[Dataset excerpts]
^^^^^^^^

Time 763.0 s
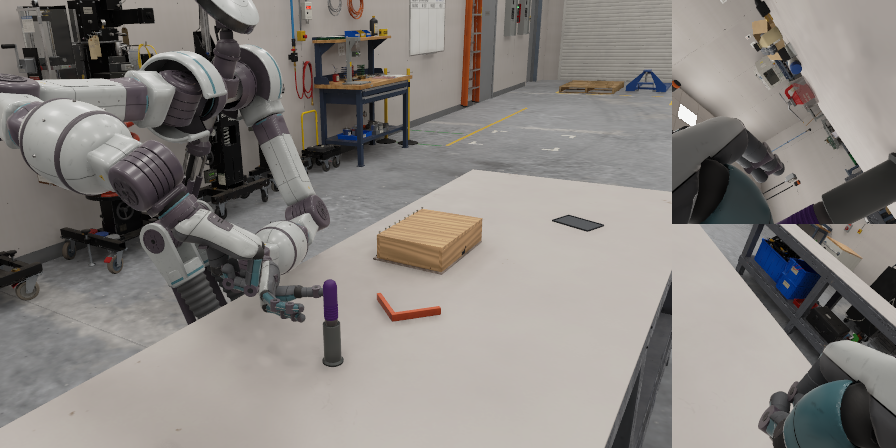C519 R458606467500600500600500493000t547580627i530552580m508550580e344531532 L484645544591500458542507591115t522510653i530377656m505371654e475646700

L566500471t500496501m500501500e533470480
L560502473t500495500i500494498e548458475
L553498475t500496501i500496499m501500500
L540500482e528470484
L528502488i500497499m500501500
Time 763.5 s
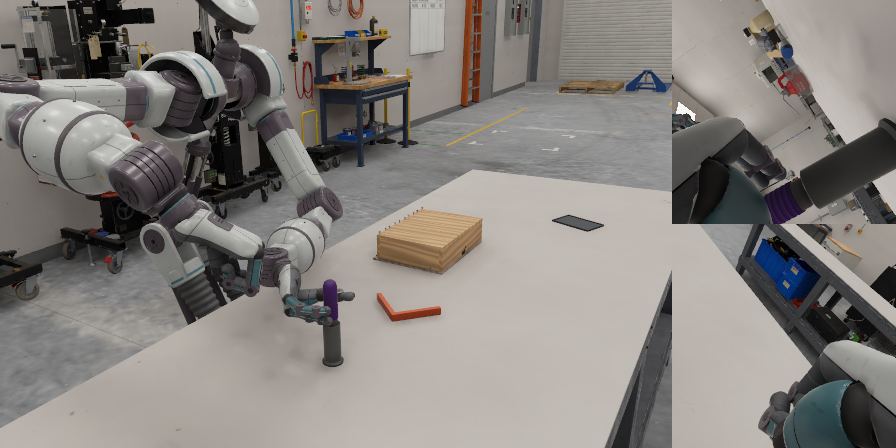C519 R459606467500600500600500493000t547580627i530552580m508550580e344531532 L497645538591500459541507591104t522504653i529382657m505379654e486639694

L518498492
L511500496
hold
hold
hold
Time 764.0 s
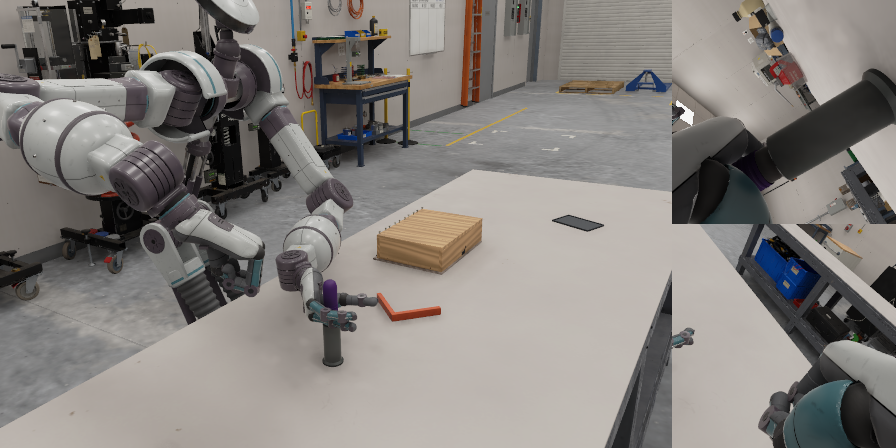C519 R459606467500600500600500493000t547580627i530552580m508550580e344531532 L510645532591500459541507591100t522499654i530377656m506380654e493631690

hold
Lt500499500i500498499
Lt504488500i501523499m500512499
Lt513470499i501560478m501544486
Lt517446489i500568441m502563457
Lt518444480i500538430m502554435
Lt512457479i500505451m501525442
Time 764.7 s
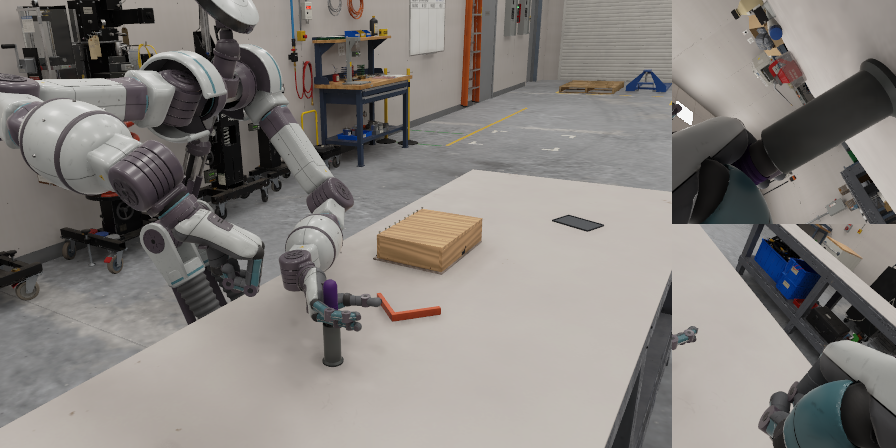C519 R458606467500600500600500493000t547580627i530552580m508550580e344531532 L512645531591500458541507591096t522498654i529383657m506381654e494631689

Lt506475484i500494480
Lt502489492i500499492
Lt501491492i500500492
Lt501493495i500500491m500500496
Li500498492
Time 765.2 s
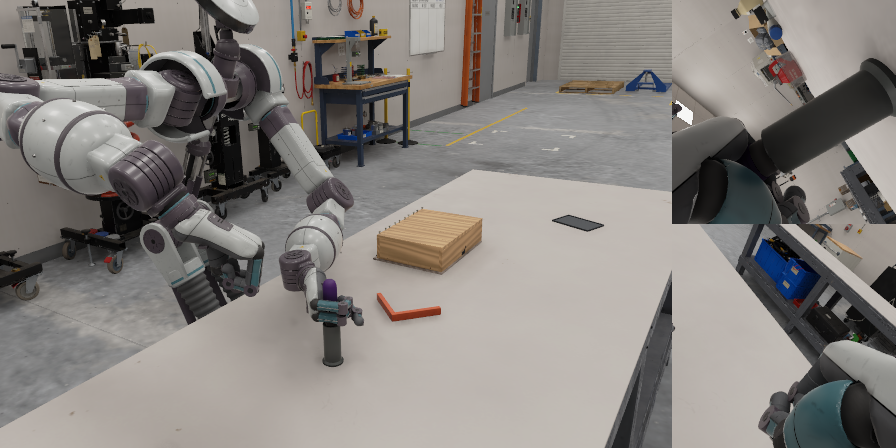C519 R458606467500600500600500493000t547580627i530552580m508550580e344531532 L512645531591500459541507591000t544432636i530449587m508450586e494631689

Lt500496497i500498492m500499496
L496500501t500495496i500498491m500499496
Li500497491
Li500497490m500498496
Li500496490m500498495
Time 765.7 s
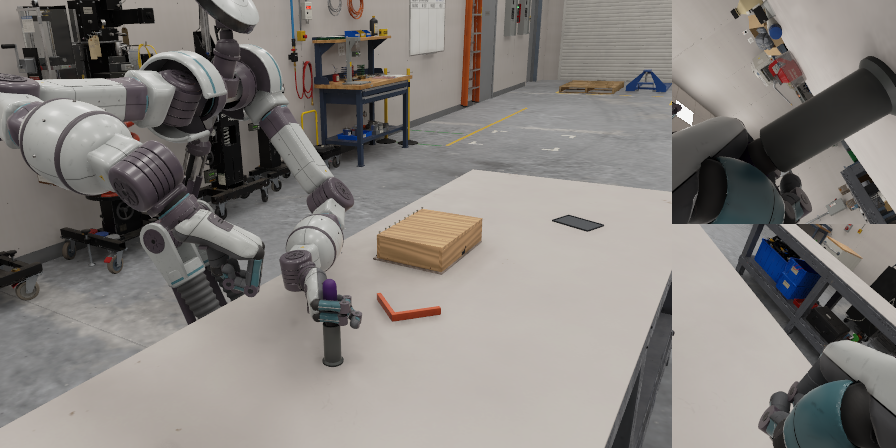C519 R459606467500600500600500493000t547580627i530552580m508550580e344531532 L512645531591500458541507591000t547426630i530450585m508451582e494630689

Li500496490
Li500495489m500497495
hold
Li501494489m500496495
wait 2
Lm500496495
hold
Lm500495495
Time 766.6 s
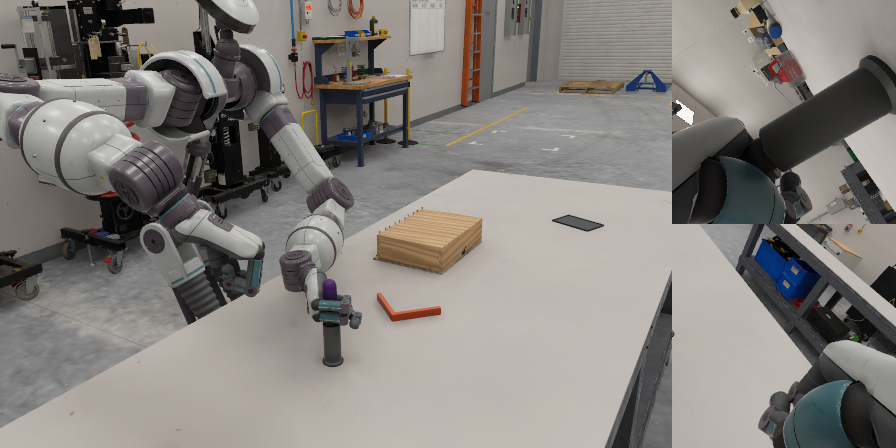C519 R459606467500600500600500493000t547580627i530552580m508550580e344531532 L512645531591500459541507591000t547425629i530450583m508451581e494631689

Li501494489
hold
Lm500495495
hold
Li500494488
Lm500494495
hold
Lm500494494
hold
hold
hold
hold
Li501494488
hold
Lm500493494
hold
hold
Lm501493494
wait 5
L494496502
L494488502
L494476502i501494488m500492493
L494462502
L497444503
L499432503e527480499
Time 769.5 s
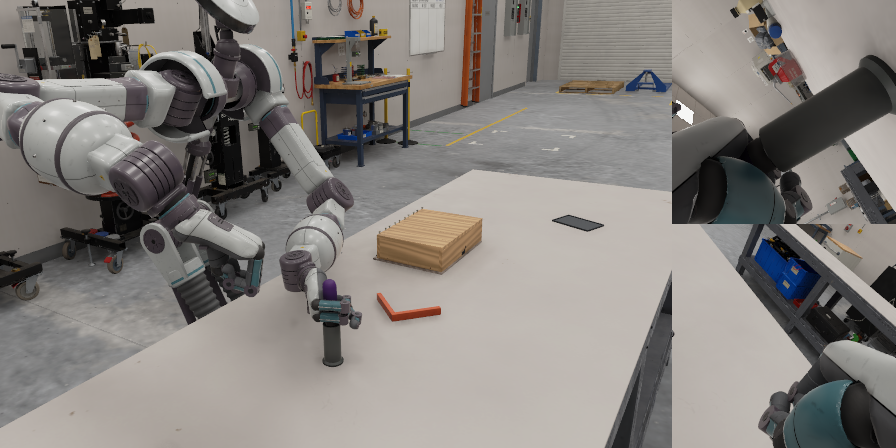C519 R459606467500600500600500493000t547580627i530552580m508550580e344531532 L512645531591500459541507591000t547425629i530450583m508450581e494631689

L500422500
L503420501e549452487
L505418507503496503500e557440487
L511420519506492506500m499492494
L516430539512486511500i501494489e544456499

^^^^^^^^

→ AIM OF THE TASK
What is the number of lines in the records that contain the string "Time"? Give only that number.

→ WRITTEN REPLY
8